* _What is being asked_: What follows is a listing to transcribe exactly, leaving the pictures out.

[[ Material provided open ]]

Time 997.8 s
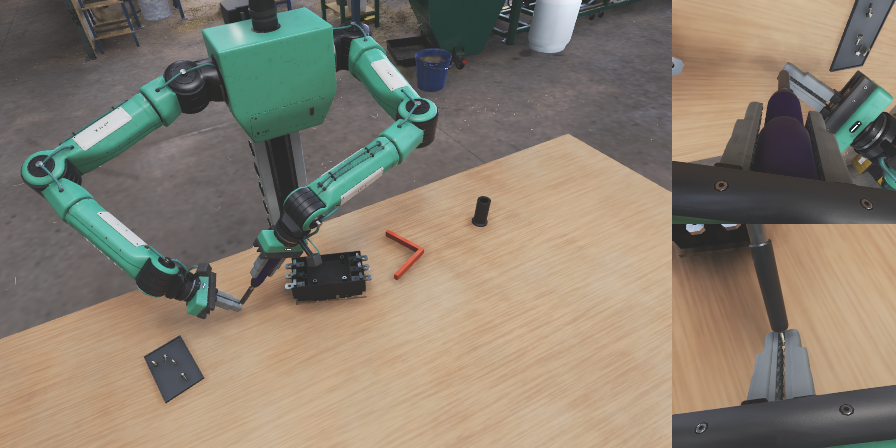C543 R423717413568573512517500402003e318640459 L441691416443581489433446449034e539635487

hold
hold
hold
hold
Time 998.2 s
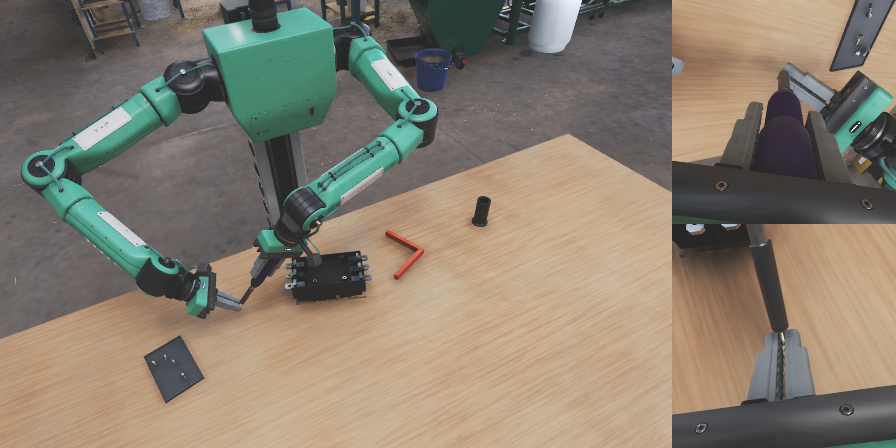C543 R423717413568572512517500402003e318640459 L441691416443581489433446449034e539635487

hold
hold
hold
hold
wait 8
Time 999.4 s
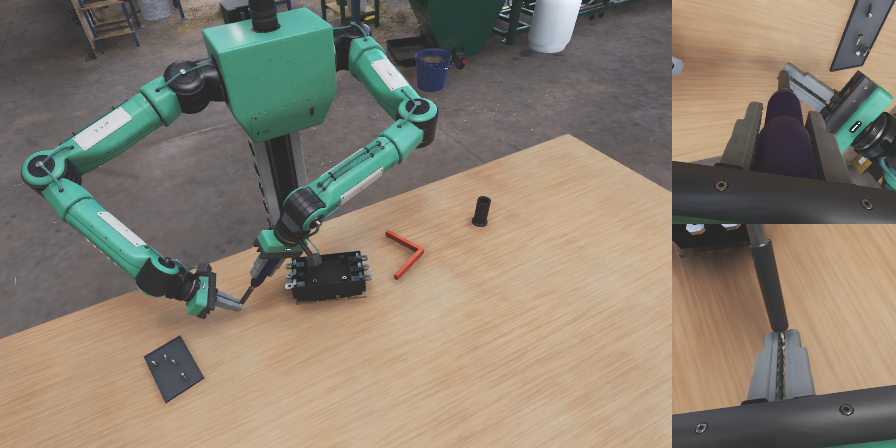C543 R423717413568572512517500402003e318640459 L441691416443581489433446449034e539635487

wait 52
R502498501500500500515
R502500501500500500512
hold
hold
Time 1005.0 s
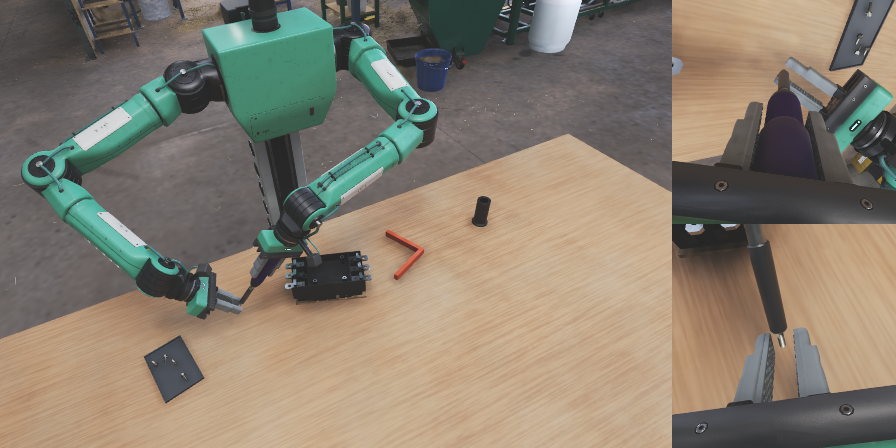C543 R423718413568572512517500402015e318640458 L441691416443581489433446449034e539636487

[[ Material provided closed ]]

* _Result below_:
Time 997.8 s
C543 R423717413568573512517500402003e318640459 L441691416443581489433446449034e539635487

hold
hold
hold
hold
Time 998.2 s
C543 R423717413568572512517500402003e318640459 L441691416443581489433446449034e539635487

hold
hold
hold
hold
wait 8
Time 999.4 s
C543 R423717413568572512517500402003e318640459 L441691416443581489433446449034e539635487

wait 52
R502498501500500500515
R502500501500500500512
hold
hold
Time 1005.0 s
C543 R423718413568572512517500402015e318640458 L441691416443581489433446449034e539636487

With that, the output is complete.